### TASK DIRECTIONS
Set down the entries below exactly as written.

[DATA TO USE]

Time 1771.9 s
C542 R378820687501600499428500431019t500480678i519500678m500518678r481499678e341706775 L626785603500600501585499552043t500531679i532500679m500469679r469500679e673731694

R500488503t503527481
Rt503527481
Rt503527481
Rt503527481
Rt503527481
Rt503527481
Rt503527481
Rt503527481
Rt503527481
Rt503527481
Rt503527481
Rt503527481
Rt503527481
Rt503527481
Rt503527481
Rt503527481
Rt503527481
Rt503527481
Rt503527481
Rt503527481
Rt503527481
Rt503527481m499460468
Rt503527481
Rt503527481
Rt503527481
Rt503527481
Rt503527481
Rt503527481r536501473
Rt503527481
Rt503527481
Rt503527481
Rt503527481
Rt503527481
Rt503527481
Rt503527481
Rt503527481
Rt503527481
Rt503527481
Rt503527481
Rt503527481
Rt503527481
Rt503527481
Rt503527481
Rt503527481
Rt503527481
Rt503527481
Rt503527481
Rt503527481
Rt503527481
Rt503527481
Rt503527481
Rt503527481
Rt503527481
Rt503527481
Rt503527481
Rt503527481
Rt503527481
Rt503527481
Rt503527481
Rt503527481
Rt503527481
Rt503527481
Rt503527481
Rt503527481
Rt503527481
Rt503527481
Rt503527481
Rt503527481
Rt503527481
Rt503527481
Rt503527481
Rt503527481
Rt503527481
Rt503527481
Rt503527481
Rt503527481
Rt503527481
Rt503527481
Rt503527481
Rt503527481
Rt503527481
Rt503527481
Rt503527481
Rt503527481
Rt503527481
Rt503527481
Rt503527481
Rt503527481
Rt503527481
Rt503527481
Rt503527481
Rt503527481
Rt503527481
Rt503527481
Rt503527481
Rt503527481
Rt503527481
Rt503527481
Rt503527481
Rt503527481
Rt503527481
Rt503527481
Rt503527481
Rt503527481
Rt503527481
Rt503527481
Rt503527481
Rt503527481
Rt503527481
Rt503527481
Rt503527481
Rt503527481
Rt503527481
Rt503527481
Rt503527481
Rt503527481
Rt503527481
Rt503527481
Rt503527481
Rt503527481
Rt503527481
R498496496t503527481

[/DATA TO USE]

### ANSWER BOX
Time 1771.9 s
C542 R378820687501600499428500431019t500480678i519500678m500518678r481499678e341706775 L626785603500600501585499552043t500531679i532500679m500469679r469500679e673731694

R500488503t503527481
Rt503527481
Rt503527481
Rt503527481
Rt503527481
Rt503527481
Rt503527481
Rt503527481
Rt503527481
Rt503527481
Rt503527481
Rt503527481
Rt503527481
Rt503527481
Rt503527481
Rt503527481
Rt503527481
Rt503527481
Rt503527481
Rt503527481
Rt503527481
Rt503527481m499460468
Rt503527481
Rt503527481
Rt503527481
Rt503527481
Rt503527481
Rt503527481r536501473
Rt503527481
Rt503527481
Rt503527481
Rt503527481
Rt503527481
Rt503527481
Rt503527481
Rt503527481
Rt503527481
Rt503527481
Rt503527481
Rt503527481
Rt503527481
Rt503527481
Rt503527481
Rt503527481
Rt503527481
Rt503527481
Rt503527481
Rt503527481
Rt503527481
Rt503527481
Rt503527481
Rt503527481
Rt503527481
Rt503527481
Rt503527481
Rt503527481
Rt503527481
Rt503527481
Rt503527481
Rt503527481
Rt503527481
Rt503527481
Rt503527481
Rt503527481
Rt503527481
Rt503527481
Rt503527481
Rt503527481
Rt503527481
Rt503527481
Rt503527481
Rt503527481
Rt503527481
Rt503527481
Rt503527481
Rt503527481
Rt503527481
Rt503527481
Rt503527481
Rt503527481
Rt503527481
Rt503527481
Rt503527481
Rt503527481
Rt503527481
Rt503527481
Rt503527481
Rt503527481
Rt503527481
Rt503527481
Rt503527481
Rt503527481
Rt503527481
Rt503527481
Rt503527481
Rt503527481
Rt503527481
Rt503527481
Rt503527481
Rt503527481
Rt503527481
Rt503527481
Rt503527481
Rt503527481
Rt503527481
Rt503527481
Rt503527481
Rt503527481
Rt503527481
Rt503527481
Rt503527481
Rt503527481
Rt503527481
Rt503527481
Rt503527481
Rt503527481
Rt503527481
Rt503527481
Rt503527481
Rt503527481
Rt503527481
R498496496t503527481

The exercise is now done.